I dolci destinati alle cerimonie quali battesimi, cresime e matrimoni, sono vere e proprie opere d’arte, decorate ad hoc dalle abili mani de sas drucceras, le casalinghe-pasticcere. Esempio sono is pastissus, preparati nel Cagliaritano: pastine di sfoglia sottilissima con farcitura morbida alle mandorle. Abbelliti da decorazioni floreali dette s’indoru, sono chiamati per la loro raffinatezza anche pastine reali. A Borore, nel Marghine, diventano capigliettas, nell’alto Oristanese timballinas. Un senso di solennità emanano is candelaus, dolcetti alle mandorle a forma di candeline o scarpette, usati per battesimi, cresime e matrimoni. Immancabili nelle cerimonie sono gueffus (da guelfi) o sospiri, palline di pasta di mandorla dal sapore raffinato e corposo, cosparse di zucchero e avvolte come caramelle nella carta colorata. Nelle Barbagie esiste una versione ridotta: sos bucconettes (bocconcini), con nocciole anziché mandorle. L’aranzada accompagna battesimi e matrimoni barbaricini, esaltando il gusto dell’arancia con dolcezza del miele e croccantezza delle mandorle. Capolavori di mandorle, al profumo di limone, sono i gattò (o catò), citati da Grazia Deledda e lavorati anche in composizioni monumentali.

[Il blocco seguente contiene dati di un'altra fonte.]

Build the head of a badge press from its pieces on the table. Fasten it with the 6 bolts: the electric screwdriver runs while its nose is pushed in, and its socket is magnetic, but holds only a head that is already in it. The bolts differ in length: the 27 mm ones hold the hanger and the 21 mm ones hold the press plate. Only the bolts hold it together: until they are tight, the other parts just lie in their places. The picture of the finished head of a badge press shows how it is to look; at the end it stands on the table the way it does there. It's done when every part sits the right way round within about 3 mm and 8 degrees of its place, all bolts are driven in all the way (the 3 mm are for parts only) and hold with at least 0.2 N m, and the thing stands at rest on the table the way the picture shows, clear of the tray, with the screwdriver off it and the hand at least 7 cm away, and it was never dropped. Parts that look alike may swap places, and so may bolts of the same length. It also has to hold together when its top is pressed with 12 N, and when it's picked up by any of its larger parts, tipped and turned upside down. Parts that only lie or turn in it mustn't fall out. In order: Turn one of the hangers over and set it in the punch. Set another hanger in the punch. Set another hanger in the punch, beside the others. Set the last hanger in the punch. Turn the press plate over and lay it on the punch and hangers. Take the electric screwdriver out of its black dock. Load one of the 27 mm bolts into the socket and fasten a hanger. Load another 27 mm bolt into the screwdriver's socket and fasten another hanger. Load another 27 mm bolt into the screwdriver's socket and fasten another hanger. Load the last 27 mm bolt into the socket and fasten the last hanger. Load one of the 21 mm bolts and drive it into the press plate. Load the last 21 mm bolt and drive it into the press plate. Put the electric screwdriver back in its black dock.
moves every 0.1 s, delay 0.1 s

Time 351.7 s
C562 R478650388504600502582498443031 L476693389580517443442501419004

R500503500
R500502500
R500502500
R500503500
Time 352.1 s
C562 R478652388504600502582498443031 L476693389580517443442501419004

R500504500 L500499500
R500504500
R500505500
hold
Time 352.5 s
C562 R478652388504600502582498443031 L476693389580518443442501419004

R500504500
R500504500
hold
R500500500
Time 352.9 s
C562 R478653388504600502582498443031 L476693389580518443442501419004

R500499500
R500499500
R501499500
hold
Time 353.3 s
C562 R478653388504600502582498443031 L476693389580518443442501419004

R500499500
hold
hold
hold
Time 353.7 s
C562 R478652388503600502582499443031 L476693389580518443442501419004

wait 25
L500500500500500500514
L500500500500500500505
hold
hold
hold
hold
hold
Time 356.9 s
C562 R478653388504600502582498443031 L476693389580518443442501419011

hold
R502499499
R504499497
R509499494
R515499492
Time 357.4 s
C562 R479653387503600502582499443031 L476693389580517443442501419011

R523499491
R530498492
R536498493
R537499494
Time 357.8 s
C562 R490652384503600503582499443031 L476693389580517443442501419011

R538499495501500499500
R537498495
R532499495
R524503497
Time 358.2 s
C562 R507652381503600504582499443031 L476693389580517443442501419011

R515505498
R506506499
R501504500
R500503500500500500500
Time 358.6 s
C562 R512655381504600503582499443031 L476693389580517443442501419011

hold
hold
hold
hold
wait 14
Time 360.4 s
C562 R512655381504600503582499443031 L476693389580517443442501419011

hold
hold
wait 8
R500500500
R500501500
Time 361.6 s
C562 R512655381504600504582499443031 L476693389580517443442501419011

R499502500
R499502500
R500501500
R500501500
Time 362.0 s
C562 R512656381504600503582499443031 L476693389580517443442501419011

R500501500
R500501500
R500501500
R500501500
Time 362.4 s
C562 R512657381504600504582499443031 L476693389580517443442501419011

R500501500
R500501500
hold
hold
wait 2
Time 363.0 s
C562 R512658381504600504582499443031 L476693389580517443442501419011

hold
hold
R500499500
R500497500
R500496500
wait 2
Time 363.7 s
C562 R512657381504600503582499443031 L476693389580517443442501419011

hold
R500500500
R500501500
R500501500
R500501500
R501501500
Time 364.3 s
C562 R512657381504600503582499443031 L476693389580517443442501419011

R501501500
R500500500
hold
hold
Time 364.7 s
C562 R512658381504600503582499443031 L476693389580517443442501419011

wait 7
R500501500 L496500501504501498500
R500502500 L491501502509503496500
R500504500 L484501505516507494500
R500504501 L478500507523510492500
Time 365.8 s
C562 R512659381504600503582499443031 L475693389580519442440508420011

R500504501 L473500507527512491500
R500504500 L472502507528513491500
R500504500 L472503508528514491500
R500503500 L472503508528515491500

Sos coriccheddos (cuoricini) sono dolci-gioiello di Nuoro, così come i durches de s’isposa  che la sposa riceveva in dono da suocera, madre o madrina. Il miele, protagonista indiscusso dei dolci barbaricini, è usato anche nel Goceano, per esempio in sos pinos, pastelle tonde lavorate col miele e fritte.